At this point, I could say that the hardest problems were solved. All we needed to do was to separate the patch into another file so that the original files stayed intact for later updates with the main repo. We added a new mode for Redis Cluster since not every project was going to use cluster mode. We also created a proxy for Cluster and Normal mode to switch between these modes easily. The idea was simple, we created 2 separate classes. I.e: Invalidation and InvalidtionCluster. Then we created another class called InvalidationProxy that also shared the same interface with Invalidation and InvalidationCluster. The InvalidationProxy held Invalidation and InvalidationCluster. Then, we changed the code from using the Invalidation class to using the InvalidationProxy class. Now, every time we invoke a function from a proxy, the proxy class will determine which function to call based on our configuration. Let’s check the code for a closer look.

class InvalidationProxy:
  def __init__(self):
    if settings.CLUSTER_ENABLED:
      self.invalidation_obj = InvalidationCluster()
    else:
      self.invalidation_obj = Invalidation()
  
  def invalidate(self, key):
    self.invalidation_obj.invalidate(key)

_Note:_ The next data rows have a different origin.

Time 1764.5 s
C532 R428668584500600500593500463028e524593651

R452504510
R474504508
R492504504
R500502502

Finally, we added some more extensions and enhancements like key prefix, key TTL configuration, etc., fixed the unit tests and we were set to go!

Drawbacks

Removing the Lua script made our django-cacheops non-atomic which potentially creates lots of race condition situations. However, during the monitoring, we found that these race conditions do happen but don’t impact our cache results that much. Let’s tackle these race conditions:

  1. Delete and then Insert/Update. The result of the race condition is that the deleted key will be created. It then pollutes the keyspace with these orphan keys. Since we are setting the TTL for each Redis key very small, usually 60 - 120s. These orphan keys will be automatically wiped out after 1-2 minutes.
  2. Update/Insert and then Delete. We will lose the cached data. However, we don’t usually delete our database records, especially around those big enough that Cacheops is needed. Hence, this situation will be relatively rare to happen. If it does, all we need is to wait for another query and cache the result. Our queries are heavy, but not so heavy that they kill our database just because a few caches were missed.
  3. Dirty writes/reads. This scenario happens when 2 updates or inserts happen at the same time, leading to one of the operators being replaced by the other. Right now we don’t have a solution for this. We accept this is our drawback and reduce the TTL for the keys. So that if the dirty write happens, it will stay for a short period.

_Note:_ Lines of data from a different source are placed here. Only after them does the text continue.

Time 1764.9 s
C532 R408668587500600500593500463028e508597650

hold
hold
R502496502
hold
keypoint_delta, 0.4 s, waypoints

Did we try to fix the race condition? Yes, we tried to implement the Redlock and tons of other locks to improve our distributed locking performance. The result wasn’t critically improved. Therefore, we concluded that it was not our algorithm but rather the lock mechanism itself that hurt the performance.

Conclusion

Our solution is serving its purpose well. Although there are still many drawbacks and room for improvement. We tried to create a PR to contribute to our work but sadly, it was rejected because our tweak has a different philosophy from the owner’s. We were willing to have dirty data as a trade-off for better performance and the owner preferred the opposite. However, shortly after that, the maintainer announced that he would add the support for Redis cluster. The package would soon replace our work but we did learn lots of things throughout the implementation. Hope this article will help you somehow and someway.